After recognizing their own lifeless bodies below them, several encountered spirits who showed them “life reviews” — more or less movies covering their lives from birth to the present, except that now they could feel the experience of everyone their actions touched.
For every person who has reviewed their life with loving spirit guides, the focus has centered on one issue only: did they help or harm? Were they loving or selfish? In most life reviews, NDErs were shown how the kindness or cruelty they passed to others, even in the most casual interactions, rippled out throughout the world to endless effect.
For example, Howard Storm, an atheist prior to his NDE, an ordained pastor since, told me this:
“They showed me episodes starting when I was born. Watching each scene, I could feel not just my feelings but the other people’s…. Events I thought of as the entire goal and purpose of my life got passed right over — first art exhibit, big promotion, zzzip!
“They’d say, ‘Let’s get to something really important!’ and show me interacting with my kid or talking with a student. There I’d be sitting in my office with a student coming to me with a personal problem, and I’d be looking compassionate, but on the inside bored out of my head, you know, checking the ole’ watch under the desk and thinking, ‘I don’t have time to listen to this drivel all day!’ I could feel that my lack of compassion and kindliness for others caused [my guardian angels] great sadness. They never said ‘That’s good, that’s bad,’ but I could feel it – almost as if I were gut-punching them.”
True kindness is the flower of love. Love is what animates our bodies and, in fact, what powers the totality of the universe. Notice that Howard faked caring toward the student who opened his heart to him. The student couldn’t read Howard’s selfishly impatient mind, but god and the guardian angels could! What gut-punched them was Howard’s indifference — his missed opportunity to share the flowers of Love.

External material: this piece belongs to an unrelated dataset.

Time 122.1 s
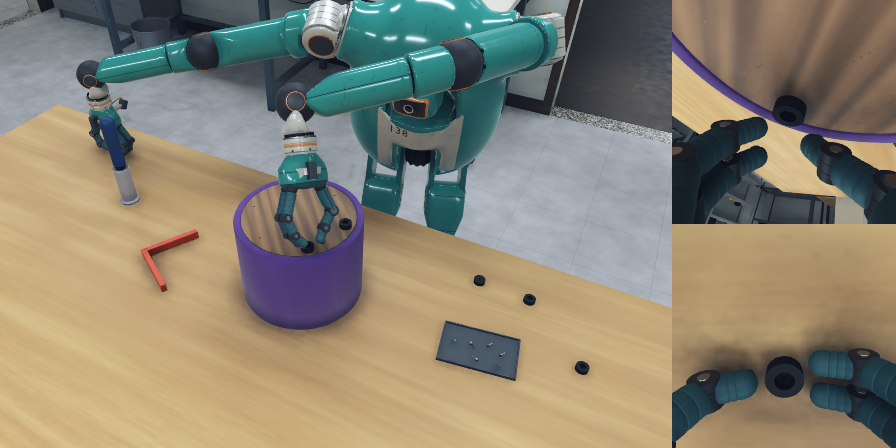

Another NDEr, Barbara Ireland, told me this:
“I said, ‘If I choose go with you, what happens to all my half-done screenplays, to all the music I want to put out?’ And the voice answered, ‘Oh, Barbara, those things don’t really matter!’ And I was like, ‘—Really?!’ It said, ‘What matters are relationships. If your work opens someone’s heart or connects you to them, then, yes, it’s valuable. But the main thing is what you leave behind you in everyday life, like the wake of a boat on the water. Do you leave behind happiness, do you lift people up? Or do you judge them, bring them down, compete, compare yourself with them?”
Recovering alcoholics, life reviews should ring a bell with you. Of what could this possibly remind us, this looking back at one’s life to see where we’ve shown up in a spirit of compassion, kindness, and usefulness to others, versus where we acted with selfish indifference? Hmm…
Could it be Steps 4 & 5 — seeing how our self-centeredness, our resentments, our fears kept us from offering love and tolerance? When we read a thorough Step 5 with a wise sponsor, we’re getting the benefit of a Life Review without having to die.
For me, working Steps 4 through 9 brought amazing freedom. Recognizing the fear-driven blinders my ego kept putting on me, then extending human decency to those I had harmed — these actions sprang me out of the guilt and shame of knowing I’d left a trail of garbage behind me. They cleared away burden I’d been drinking to ease time and time again.
Kindness brings self worth. When we grant every person who crosses our path dignity and respect, whether we silently wish them well, offer a smile, or go so far as seeking to be of service, we’re becoming that “channel of thy peace” that opens the Saint Francis prayer. As god flows through us, the light we convey to others heals us as well. AA’s “one alcoholic helping another” is founded on this very freebie.
Sometimes others aren’t ready to receive the goodwill we offer. Oh well. Flowers emanate beautiful scents and colors regardless of whether any bees are around. It’s just what they’re here to do.